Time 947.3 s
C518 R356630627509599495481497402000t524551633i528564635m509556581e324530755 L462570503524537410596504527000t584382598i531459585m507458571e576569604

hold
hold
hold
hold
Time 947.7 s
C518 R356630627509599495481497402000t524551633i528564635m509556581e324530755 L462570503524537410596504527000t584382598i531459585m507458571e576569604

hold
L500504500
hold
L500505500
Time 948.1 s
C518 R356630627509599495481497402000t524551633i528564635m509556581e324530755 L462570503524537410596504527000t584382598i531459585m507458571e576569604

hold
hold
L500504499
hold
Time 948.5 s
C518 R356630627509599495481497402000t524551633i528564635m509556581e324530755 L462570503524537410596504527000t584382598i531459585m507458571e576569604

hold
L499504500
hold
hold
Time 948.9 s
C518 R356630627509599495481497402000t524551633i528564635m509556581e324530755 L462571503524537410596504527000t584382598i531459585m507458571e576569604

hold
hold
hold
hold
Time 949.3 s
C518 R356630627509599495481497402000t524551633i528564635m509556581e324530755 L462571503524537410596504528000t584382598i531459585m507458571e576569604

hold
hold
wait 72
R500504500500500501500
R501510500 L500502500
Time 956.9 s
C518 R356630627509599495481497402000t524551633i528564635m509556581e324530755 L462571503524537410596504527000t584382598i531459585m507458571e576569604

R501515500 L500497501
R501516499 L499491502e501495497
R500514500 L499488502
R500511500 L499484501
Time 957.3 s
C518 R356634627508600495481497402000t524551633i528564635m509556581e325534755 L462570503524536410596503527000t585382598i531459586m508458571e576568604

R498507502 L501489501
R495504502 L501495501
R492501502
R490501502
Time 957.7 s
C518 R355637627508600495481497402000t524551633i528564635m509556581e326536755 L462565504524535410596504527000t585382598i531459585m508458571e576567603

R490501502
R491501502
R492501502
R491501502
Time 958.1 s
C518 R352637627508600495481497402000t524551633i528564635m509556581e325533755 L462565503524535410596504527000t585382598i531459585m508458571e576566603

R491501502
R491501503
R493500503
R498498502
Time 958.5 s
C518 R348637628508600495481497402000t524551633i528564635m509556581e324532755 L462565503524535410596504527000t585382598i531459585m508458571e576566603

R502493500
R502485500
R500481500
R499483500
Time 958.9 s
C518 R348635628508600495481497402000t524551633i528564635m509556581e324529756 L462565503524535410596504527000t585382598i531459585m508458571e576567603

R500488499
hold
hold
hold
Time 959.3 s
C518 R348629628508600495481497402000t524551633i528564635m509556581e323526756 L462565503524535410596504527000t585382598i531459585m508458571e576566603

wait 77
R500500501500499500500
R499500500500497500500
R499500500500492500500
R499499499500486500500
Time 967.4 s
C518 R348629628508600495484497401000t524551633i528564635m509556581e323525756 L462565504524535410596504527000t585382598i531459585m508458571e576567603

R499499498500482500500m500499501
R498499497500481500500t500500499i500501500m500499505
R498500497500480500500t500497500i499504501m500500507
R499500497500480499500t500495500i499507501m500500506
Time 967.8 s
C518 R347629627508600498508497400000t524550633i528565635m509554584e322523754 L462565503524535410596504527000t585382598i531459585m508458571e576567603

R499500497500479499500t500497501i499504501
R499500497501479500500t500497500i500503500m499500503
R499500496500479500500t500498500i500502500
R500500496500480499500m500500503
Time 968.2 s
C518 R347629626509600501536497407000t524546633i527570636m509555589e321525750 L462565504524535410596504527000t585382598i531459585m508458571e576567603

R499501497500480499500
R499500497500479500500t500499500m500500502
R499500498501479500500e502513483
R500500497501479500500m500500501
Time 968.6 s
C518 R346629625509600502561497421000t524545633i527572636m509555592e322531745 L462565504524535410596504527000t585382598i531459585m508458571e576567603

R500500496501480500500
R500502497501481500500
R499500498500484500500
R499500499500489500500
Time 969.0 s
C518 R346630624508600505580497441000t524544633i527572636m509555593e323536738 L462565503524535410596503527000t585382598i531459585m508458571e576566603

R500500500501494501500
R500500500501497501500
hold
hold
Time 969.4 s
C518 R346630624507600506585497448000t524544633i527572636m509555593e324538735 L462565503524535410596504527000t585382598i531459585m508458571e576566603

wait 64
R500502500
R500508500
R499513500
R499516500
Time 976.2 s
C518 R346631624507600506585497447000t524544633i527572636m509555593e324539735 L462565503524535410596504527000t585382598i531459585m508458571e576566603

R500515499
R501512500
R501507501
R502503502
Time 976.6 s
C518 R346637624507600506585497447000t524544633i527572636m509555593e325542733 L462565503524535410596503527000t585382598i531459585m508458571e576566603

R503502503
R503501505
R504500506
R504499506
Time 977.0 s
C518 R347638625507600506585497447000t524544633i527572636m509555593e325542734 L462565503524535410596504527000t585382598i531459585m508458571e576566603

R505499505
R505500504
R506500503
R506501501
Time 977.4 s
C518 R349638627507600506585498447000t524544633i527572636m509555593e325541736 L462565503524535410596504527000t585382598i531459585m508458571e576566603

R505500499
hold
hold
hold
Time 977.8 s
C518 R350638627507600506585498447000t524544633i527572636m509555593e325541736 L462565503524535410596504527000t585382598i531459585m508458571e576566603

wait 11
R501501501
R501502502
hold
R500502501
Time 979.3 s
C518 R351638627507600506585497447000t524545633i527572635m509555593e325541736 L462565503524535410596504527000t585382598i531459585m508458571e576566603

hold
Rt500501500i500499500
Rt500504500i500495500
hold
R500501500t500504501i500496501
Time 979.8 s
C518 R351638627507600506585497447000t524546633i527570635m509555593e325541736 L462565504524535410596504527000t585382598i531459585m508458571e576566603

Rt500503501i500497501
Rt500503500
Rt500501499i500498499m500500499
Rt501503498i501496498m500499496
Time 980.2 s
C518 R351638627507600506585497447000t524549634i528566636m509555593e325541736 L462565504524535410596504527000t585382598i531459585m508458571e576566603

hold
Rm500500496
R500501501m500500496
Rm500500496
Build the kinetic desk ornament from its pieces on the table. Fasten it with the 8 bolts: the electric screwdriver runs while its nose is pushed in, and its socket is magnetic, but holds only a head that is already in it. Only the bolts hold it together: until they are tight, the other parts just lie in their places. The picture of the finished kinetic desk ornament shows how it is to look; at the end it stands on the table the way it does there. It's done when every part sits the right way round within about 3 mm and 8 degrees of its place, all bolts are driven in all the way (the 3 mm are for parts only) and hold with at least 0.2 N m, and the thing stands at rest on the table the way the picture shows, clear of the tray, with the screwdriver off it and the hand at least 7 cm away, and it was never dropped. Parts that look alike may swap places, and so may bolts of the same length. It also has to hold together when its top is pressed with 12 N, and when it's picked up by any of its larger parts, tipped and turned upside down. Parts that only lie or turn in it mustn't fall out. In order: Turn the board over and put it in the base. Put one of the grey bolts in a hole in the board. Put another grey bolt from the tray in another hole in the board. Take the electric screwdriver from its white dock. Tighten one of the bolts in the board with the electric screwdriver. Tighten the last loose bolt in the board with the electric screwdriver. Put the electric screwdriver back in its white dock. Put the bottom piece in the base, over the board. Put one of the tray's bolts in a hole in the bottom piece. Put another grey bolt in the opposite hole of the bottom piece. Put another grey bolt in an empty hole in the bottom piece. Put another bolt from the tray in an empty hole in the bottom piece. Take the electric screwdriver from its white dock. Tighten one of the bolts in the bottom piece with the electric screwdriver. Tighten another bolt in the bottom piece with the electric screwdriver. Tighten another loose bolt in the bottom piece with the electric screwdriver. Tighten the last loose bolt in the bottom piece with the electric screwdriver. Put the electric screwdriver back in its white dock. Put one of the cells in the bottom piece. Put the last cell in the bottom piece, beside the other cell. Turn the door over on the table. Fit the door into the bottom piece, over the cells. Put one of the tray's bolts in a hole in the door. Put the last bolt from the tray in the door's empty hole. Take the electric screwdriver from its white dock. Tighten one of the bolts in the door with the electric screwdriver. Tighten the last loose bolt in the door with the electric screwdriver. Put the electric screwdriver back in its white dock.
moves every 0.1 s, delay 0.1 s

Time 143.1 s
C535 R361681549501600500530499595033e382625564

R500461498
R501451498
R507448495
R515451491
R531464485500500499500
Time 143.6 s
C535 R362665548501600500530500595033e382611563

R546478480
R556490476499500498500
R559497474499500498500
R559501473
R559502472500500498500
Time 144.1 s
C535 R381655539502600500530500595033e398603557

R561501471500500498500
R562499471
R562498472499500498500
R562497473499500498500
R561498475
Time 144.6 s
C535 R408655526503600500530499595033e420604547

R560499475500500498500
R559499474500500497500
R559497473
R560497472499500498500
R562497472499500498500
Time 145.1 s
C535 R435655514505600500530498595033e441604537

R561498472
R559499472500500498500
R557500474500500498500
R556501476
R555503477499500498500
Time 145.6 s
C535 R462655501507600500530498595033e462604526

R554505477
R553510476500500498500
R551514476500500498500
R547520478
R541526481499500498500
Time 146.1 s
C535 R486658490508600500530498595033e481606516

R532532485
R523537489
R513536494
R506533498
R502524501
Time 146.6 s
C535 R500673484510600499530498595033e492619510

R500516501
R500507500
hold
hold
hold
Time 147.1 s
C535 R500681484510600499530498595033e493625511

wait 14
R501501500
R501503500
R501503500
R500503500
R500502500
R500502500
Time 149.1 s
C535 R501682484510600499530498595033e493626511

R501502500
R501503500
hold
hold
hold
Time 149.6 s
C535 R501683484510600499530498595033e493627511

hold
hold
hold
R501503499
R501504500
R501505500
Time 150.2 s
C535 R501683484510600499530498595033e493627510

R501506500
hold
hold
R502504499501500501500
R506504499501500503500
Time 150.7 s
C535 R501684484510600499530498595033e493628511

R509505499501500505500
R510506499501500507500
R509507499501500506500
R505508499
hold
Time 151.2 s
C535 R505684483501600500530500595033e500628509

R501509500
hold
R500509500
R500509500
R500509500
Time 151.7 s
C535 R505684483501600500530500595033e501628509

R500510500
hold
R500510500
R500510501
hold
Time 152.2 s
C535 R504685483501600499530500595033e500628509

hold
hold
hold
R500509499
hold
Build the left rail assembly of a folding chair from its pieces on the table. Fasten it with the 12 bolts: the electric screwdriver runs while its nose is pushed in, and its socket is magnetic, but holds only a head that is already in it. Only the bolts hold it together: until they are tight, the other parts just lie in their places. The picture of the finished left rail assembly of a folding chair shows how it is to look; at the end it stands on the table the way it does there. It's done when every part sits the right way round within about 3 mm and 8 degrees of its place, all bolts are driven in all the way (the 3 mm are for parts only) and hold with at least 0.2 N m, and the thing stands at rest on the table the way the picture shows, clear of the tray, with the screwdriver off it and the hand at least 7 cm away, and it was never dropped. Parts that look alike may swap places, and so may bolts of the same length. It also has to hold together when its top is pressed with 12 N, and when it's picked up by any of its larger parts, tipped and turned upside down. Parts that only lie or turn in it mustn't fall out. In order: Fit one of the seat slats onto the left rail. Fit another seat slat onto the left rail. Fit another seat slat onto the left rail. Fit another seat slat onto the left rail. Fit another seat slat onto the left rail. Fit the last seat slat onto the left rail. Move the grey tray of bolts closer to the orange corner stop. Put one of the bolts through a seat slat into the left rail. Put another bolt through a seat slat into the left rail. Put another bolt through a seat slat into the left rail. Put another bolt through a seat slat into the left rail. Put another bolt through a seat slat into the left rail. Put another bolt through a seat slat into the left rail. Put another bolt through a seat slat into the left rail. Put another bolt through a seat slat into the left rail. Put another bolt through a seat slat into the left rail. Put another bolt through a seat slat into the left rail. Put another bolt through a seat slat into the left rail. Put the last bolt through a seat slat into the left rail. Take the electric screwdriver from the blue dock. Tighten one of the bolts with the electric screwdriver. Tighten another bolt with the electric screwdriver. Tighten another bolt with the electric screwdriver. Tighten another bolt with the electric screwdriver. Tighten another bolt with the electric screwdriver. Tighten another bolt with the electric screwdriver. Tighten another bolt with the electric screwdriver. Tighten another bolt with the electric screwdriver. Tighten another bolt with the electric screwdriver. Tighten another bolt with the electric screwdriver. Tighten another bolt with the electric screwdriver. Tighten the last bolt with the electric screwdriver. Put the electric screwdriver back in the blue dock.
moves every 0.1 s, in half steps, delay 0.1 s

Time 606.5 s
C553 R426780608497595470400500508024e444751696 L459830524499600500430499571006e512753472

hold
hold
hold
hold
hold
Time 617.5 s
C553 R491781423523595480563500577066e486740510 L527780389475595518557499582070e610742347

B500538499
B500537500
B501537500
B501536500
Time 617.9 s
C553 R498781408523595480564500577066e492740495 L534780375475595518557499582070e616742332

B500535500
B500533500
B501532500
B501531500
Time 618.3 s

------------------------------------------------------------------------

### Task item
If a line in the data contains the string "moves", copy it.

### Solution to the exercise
moves every 0.1 s, delay 0.1 s
moves every 0.1 s, in half steps, delay 0.1 s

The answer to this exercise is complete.